Just an update on the cpu-only situation.
Awesome to see that you found something that works for you.
Speaking of FLUX, I went a bit crazy and tried that out as well. Well, I installed it and did three prompts with it, all of which were kind of garbage. But the thought counts(?) Turns out, figuring FLUX out is much easier than all the complicated ComfyUI stuff for Stable Diffusion. The quantised models are also smaller and less of a resource hog than SDXL, which is great. Took my computer pretty much exactly 30 minutes using the settings of a simple prompt, and 60 minutes for twice as many steps. Given how much more powerful FLUX seems to be at similar minimum system requirements, I wonder if it will largely replace SDXL/Pony once the community had a few months to build an ecosystem for it.
Flux is interesting. There are some things it is really good at, and some things it is just fucking terrible at. Before my AI SSD failed, Flux made great hands but was just fucking garbage for NSFW stuff. I used it in combination with SDXL. Try them both to see whichever one generated the base image best, then refine with the other one to fix hands or clear up other detail problems as needed. When I'm back up and running, I'll be interested to see if anyone has cracked the NSFW problem.
Bad news: For some reason, using any base models other than LUSTIFY! causes ComfyUI to stall out after ~10 minutes, then freeze my computer for ~20 minutes, before crashing and freeing my computer again.
That's odd, there shouldn't be anything special about LUSTIFY! that would make it work when other SDXL models fail.
 
That's odd, there shouldn't be anything special about LUSTIFY! that would make it work when other SDXL models fail.
The only special thing it has I can think of is this blurb:
"This isn't a lightning, but DMD2 model. For those who don't know, it's purpose is the same as Lightning/Hyper, but with a different look."

Based on other models it taking ages to load (10+ minutes), and then stalling out shorty afterwards, my first thought would be a memory issue. Given that it is the same size as all other SDXL models, I don’t see why it would be different, though. That said, the one OnlyForNSFW one worked, it did when I had very few other programs asking for RAM at the same time. (Only Firefox with a few tabs and my notes app.)

IDK how to do that in ComfyUI, but maybe someone else here knows how. If Comfy is too confusing, you might want to switch to A1111.
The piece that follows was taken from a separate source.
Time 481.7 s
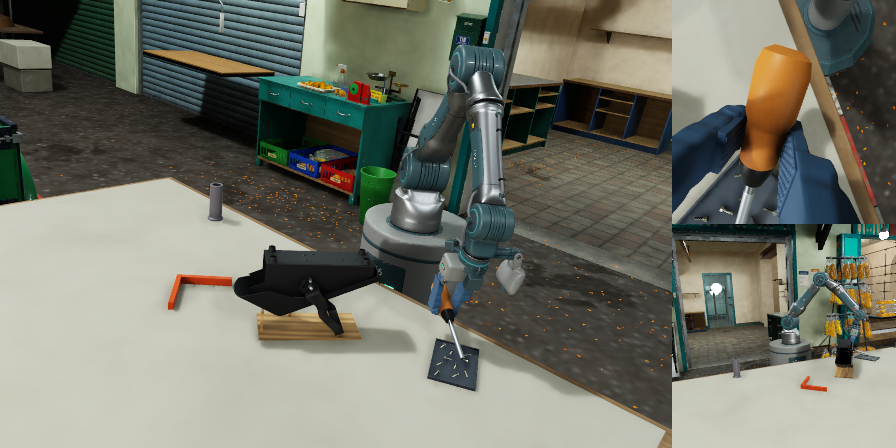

Awesome to see that you found something that works for you.
Just to be clear, I’m using ComfyUI because the installer worked, not because I’m particularly attached to it. I had issues installing both InvokeAI and Forge, though I’m pretty sure what went wrong with Forge and could probably get that going.

ComfyUI works okay once it is set up. However, everything feels very needlessly inconvenient. All these dozens upon dozens (hundreds, really) of tiny nodes for every little thing. Why the heck do you need half a dozen nodes for the KSampler? Why are does (almost) every single need to be loaded extra instead of just one big node for the basic things? It feels incredibly bloated.

Of course there are more conventient nodes. After all, every user can program their own nodes. This just confuses the situation. Take the "Load LoRa" node.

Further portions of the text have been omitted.